これは本当でしょうか?今はモノが売れない時代です。バブルの頃でしたら、大量受注する際の【特値】と【小売値】の開きは驚くほどありましたが、今はモノが売れませんので【小売値】が【特値】にどんどん近づいて来ています。ですので、オプションで定価に近い差額見積もりを出せばボロ儲け出来るのです。標準仕様の設定された家は、オプションを取れば取るほど儲かるのです。
賢い家造りを考えるならば、標準仕様を設定しているビルダーに依頼しない事です。
見直されている地場の工務店
最近地元密着の工務店さんが見直されています。安くて自分の気に入った仕様の建物を手に入れようと思えば、標準仕様なんて持っていない町屋の工務店さんにお願いする事です。
町屋の工務店さんは一つ一つの材料をその人の為に調達します。大量一括購入なんてしません。かつては大量一括購入できない事が、値段を下げられない理由として、ハウスメーカーより攻撃されていましたが、現在は一つ一つ調達しても大量一括購入しても価格差が殆どありません。
ですので、自分で仕様を決めて仕上げ表を作るべきです。それを希望する間取り図と一緒に渡せばよいのです。
凡その概算見積もりを出してもらえます。殆どの工務店さんは無償で見積もりしてもらえますが、一応ただで見積もってもらえますか?と尋ねておくと良いでしょう。
もう一つの裏技
もう一つコツがあります。
それは異なる工務店に、同じ仕上げ表と同じ間取り図を渡して競争見積もりをさせる事です。
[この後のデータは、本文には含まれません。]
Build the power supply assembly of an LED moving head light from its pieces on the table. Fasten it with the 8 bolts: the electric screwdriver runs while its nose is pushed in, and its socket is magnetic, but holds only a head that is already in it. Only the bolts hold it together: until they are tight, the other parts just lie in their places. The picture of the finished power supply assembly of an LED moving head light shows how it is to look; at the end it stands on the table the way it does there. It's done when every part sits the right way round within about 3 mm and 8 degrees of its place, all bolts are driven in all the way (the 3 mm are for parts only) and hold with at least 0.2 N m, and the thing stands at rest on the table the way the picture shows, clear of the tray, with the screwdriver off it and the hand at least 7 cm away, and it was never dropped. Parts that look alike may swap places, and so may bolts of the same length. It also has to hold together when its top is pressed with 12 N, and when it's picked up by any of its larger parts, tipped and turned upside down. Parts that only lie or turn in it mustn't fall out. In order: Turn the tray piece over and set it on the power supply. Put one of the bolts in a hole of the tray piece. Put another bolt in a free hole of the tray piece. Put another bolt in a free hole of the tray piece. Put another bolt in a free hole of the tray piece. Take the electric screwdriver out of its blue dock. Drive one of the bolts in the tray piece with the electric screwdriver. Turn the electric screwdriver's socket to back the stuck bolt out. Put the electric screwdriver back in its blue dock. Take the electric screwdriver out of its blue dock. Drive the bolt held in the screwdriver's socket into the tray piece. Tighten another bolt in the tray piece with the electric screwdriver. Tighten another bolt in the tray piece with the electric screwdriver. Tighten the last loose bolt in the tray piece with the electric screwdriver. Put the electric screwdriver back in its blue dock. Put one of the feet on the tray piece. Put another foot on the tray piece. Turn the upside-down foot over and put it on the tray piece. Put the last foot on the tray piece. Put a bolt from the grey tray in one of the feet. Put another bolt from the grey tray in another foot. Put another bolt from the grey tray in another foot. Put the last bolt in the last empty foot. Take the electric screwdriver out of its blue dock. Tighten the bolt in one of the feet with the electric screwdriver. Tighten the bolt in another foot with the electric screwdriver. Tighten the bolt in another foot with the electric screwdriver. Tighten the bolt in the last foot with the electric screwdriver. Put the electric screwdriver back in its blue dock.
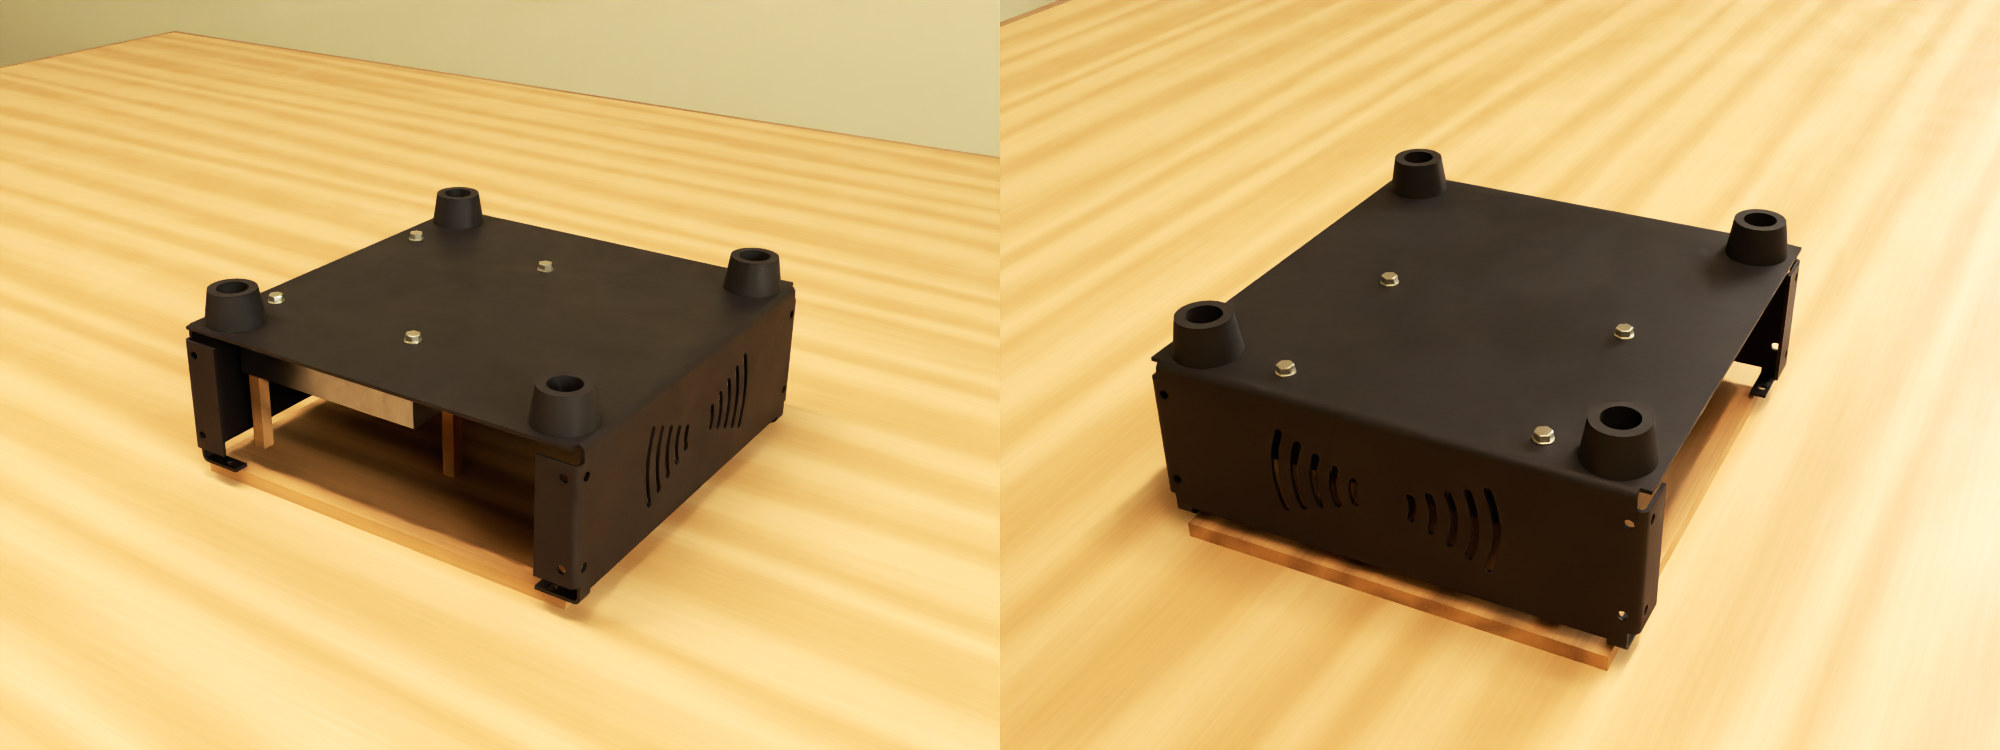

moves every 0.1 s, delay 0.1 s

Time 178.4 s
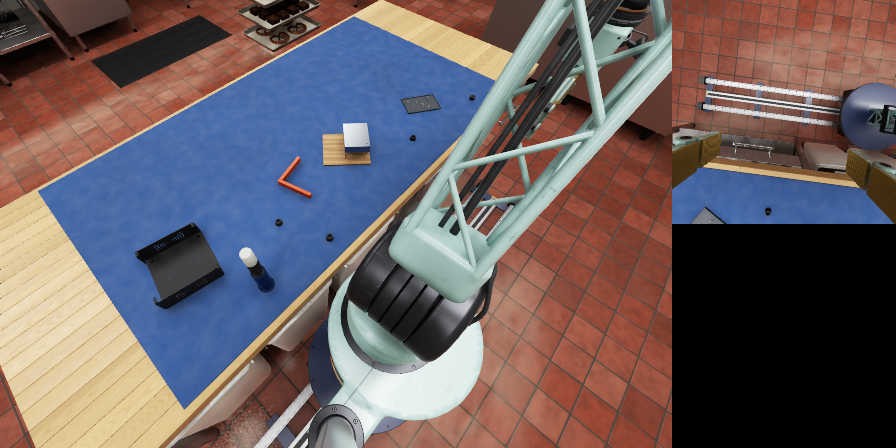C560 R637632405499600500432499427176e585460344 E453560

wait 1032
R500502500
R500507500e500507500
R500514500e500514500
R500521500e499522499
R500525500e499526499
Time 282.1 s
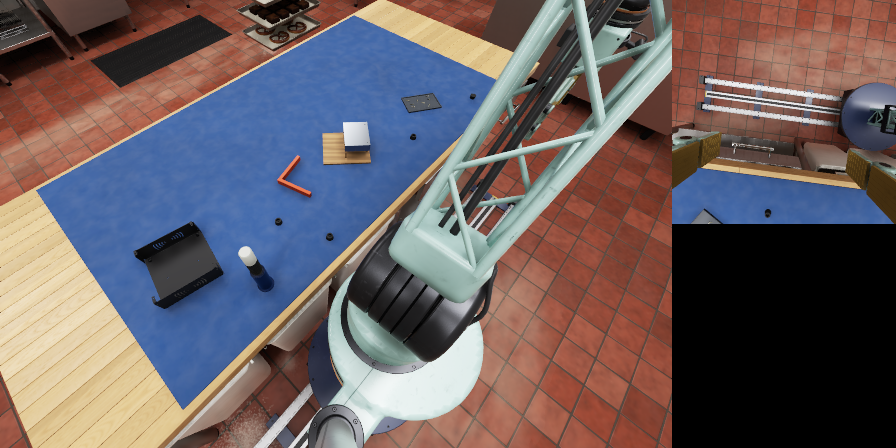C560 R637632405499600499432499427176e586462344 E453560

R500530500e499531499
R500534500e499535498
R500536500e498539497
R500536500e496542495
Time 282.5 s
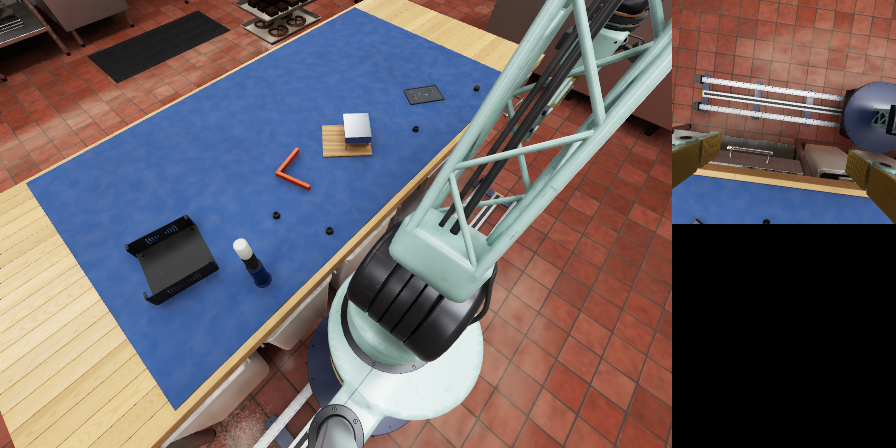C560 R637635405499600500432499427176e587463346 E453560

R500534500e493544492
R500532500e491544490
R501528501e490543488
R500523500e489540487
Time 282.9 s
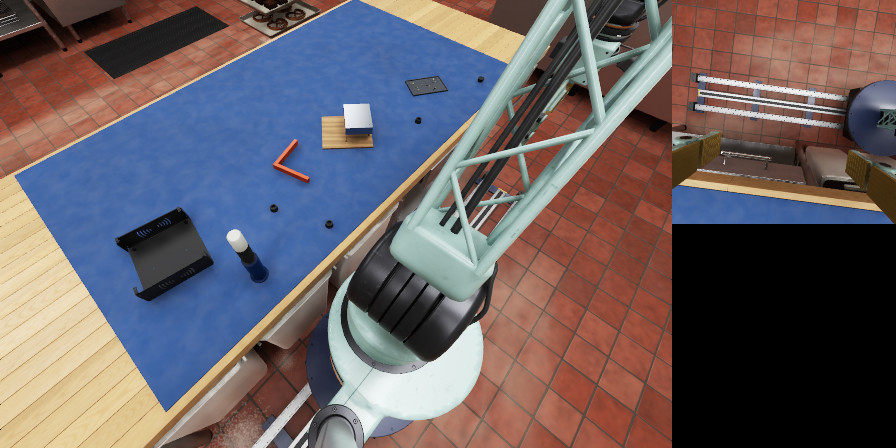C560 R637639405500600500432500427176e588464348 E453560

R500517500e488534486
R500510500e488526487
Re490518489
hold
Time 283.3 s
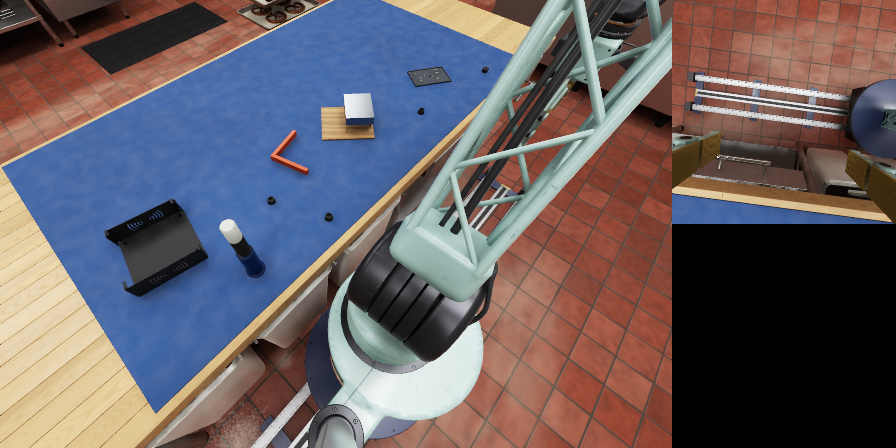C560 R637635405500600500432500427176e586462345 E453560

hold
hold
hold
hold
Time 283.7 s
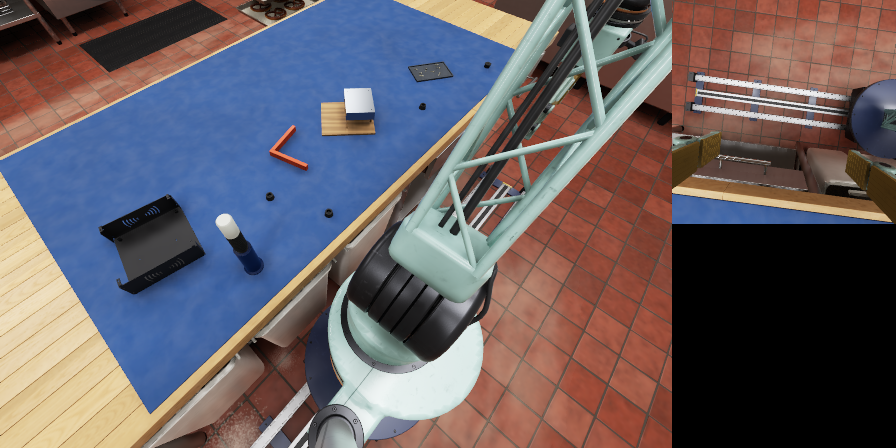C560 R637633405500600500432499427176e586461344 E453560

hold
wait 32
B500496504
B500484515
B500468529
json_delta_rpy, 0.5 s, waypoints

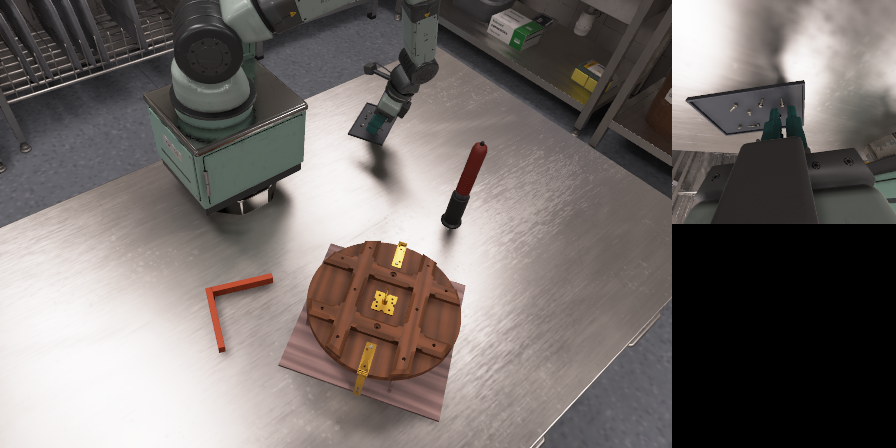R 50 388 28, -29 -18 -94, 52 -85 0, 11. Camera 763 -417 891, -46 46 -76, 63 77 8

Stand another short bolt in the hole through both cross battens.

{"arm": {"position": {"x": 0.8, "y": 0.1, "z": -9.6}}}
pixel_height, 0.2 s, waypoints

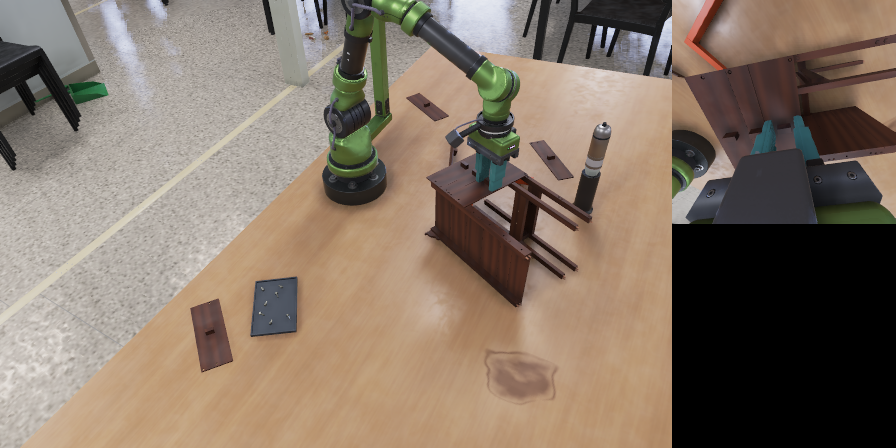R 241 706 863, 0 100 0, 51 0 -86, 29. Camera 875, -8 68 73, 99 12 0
一つの工務店では素人さんでは安いか高いか判断が出来ません。複数者の見積もりを比較して初めて適正な価格が見えてきます。
同じ土俵で相撲を取ってみて、初めて誰が強くて、誰が弱いかが判るのです。
お気軽に標準仕様に沿ってそこにオプションを入れて金額を決めるものお手軽ですが、良い家を安く建てようと思えば、建築主さん自身もそれなりに努力されることです。ローコスト住宅にしても個人にしてみれば、生涯を掛けて返済する一世一代の大事業です、標準仕様の枠の中から抜け出せずもがくよりも、標準仕様を設定していない地元工務店に依頼する事をお勧めします。
勉強する暇が無く、それでも安くて良い家を求められるのならば、設計事務所に依頼することです。
建築士は弁護士と立場が良く似ています。建築主の代理として、安くて良い家を造ることを目的としています。
保証や品質管理は地場の工務店で大丈夫か
ローコスト住宅は、素人さんにとっては何故安く仕上がるのか訳がわかりません。つまり何処かで手抜きされないか工事が終わるまで安心できない日々が続きます。
実際、ギリギリの予算組で工事を請け負った場合、天候不順や、予期しない出来事で思わぬ出費が出る場合もあります。そんな時でも赤字を出さず現場を納めようと思えば、どこかで合理化を図りたくなるのも心情です。その場合、どうすれば性能を落とさず、法令にも順守しながらコストを抑えられるか素人の建築主さんでは判断がつきません。
そんな煩わしい思いをするのであれば、ハウスメーカーの家造りの方がお手軽だと思うのも心情です。
設計事務所は建築主の代理人です
だからと云って、生涯を掛けて返済する家造りに標準仕様の枠の中でしか選択肢の無い家に愛着が持てないのも心情です。
その様な場合は、地場の工務店さんに工事を依頼される前に、設計事務所にご相談される事をお勧めします。
設計事務所は建築主の代理人として、地場の工務店との間で発生するであろう煩わしさを建築主の代理人となり現場を監理してくれます。
民事訴訟に例えるなら、当事者同士が法定に立つ事はせず弁護士を立てて争う様なものです。勝てる訴訟でも被告が弁護士を立てているのに、原告側が当事者では明らかに不利なのと同じです。
設計事務所を上手に利用しましょう。
住宅に詳しい設計事務所でしたら、住宅性能表示制度や長期優良住宅と云った住宅の品質に関する法律に熟知していますので、住宅の性能を数値化して証明してもらえます。